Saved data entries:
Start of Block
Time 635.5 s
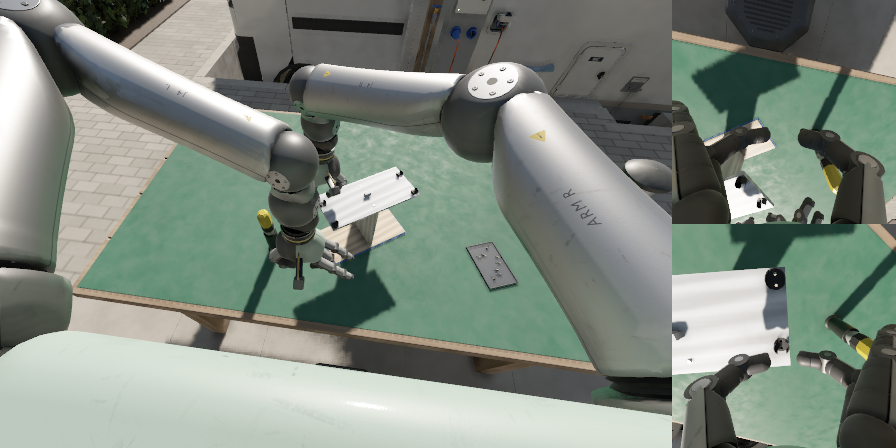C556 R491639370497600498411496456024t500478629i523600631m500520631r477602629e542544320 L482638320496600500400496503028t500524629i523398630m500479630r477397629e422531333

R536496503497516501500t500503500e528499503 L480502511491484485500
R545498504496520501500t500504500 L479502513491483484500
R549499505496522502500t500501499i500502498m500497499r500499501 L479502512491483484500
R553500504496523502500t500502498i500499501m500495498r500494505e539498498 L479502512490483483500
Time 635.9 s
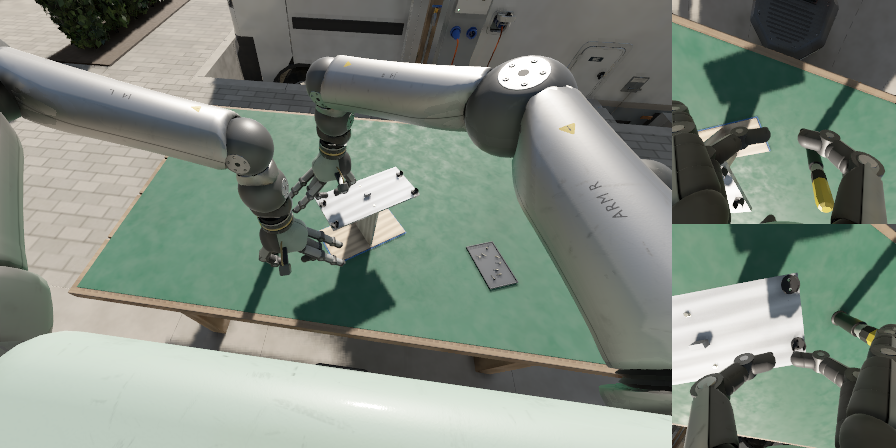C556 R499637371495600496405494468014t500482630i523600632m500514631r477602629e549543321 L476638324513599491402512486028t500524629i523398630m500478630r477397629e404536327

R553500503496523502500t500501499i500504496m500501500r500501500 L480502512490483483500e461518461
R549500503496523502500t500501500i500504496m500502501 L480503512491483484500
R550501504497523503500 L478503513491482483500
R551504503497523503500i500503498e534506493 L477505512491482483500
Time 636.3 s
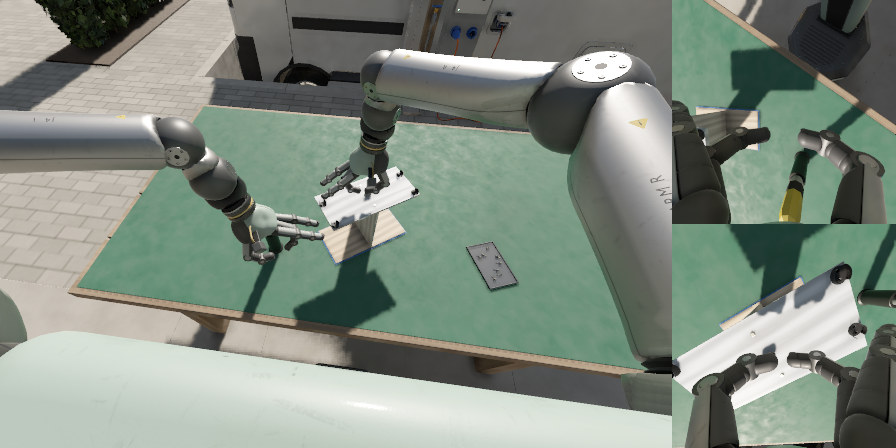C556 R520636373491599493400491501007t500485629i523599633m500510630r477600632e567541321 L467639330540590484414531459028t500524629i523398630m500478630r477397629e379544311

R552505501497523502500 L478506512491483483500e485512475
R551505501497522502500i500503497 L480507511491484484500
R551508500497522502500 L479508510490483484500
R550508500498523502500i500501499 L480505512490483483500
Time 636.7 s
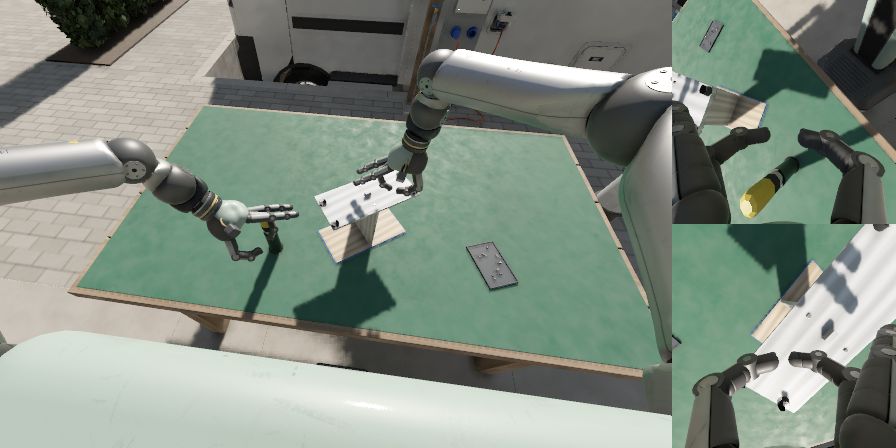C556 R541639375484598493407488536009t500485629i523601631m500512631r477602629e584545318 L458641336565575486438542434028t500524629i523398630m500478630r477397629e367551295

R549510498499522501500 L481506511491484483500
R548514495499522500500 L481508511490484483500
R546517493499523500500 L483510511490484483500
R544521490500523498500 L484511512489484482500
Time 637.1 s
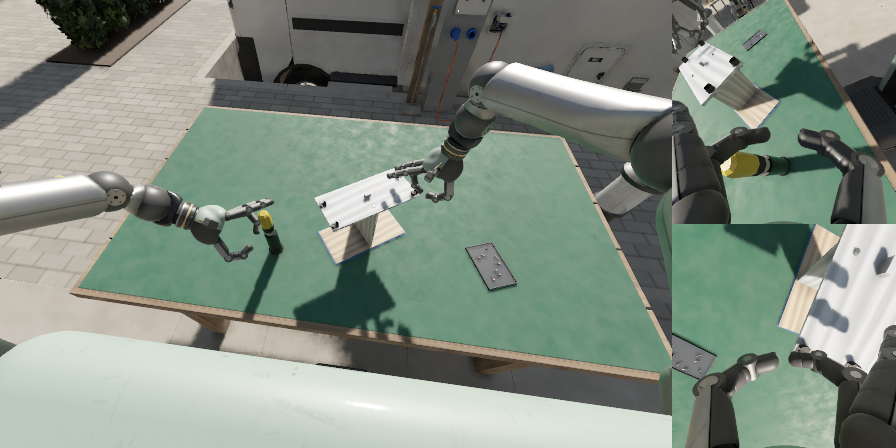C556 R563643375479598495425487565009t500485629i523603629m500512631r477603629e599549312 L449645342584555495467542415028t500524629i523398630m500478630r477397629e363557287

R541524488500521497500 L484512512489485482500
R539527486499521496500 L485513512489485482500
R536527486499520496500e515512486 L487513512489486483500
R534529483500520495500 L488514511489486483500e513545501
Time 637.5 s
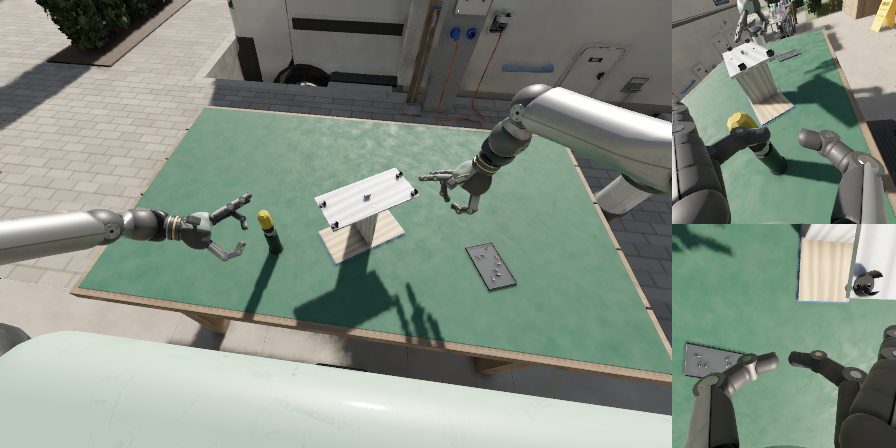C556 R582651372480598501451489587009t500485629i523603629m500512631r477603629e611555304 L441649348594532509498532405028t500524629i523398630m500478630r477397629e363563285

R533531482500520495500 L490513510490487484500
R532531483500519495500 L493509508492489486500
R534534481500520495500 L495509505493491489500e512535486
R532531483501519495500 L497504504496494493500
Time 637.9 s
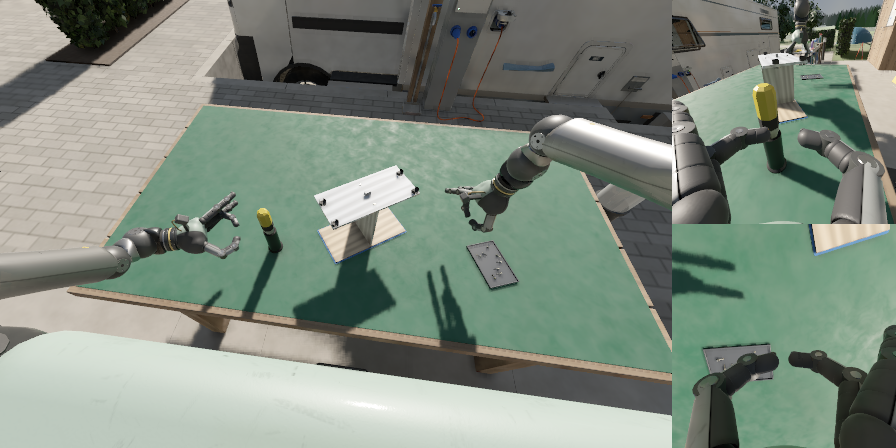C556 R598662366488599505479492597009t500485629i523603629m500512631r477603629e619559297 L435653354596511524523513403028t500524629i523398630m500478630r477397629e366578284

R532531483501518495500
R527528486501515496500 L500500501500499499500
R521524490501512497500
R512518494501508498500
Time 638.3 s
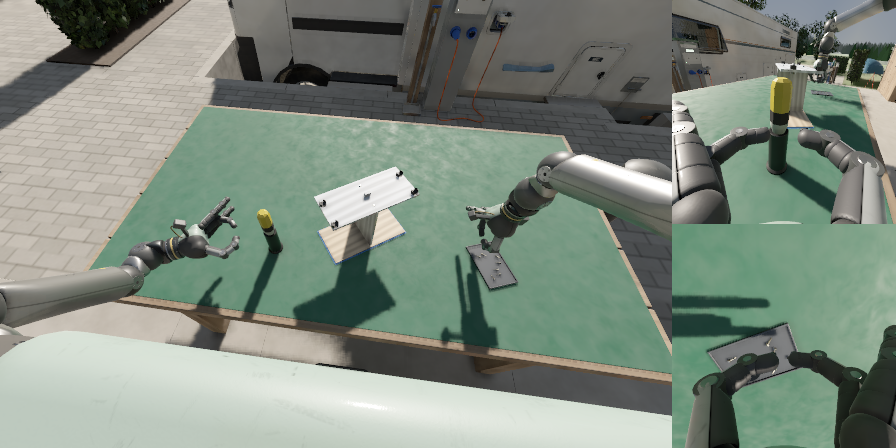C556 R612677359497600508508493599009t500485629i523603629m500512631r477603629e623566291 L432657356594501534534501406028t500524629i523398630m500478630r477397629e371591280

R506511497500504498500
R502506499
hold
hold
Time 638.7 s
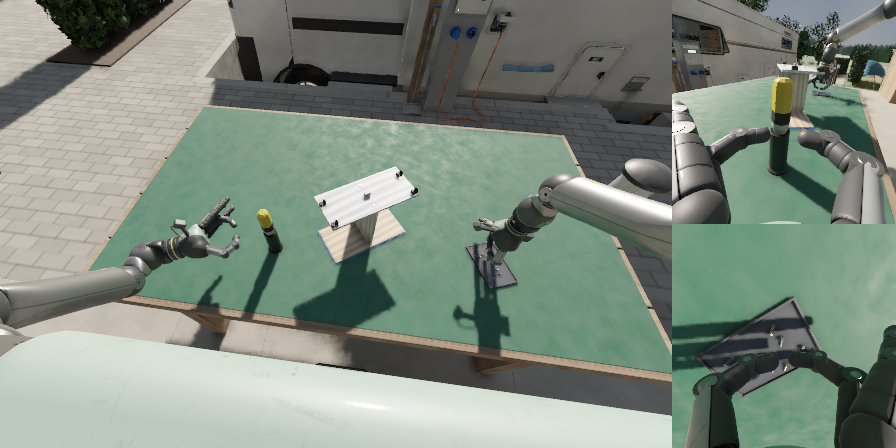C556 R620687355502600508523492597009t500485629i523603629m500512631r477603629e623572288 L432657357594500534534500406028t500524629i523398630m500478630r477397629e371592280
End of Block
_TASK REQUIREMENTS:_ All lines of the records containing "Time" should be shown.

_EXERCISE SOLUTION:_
Time 635.5 s
Time 635.9 s
Time 636.3 s
Time 636.7 s
Time 637.1 s
Time 637.5 s
Time 637.9 s
Time 638.3 s
Time 638.7 s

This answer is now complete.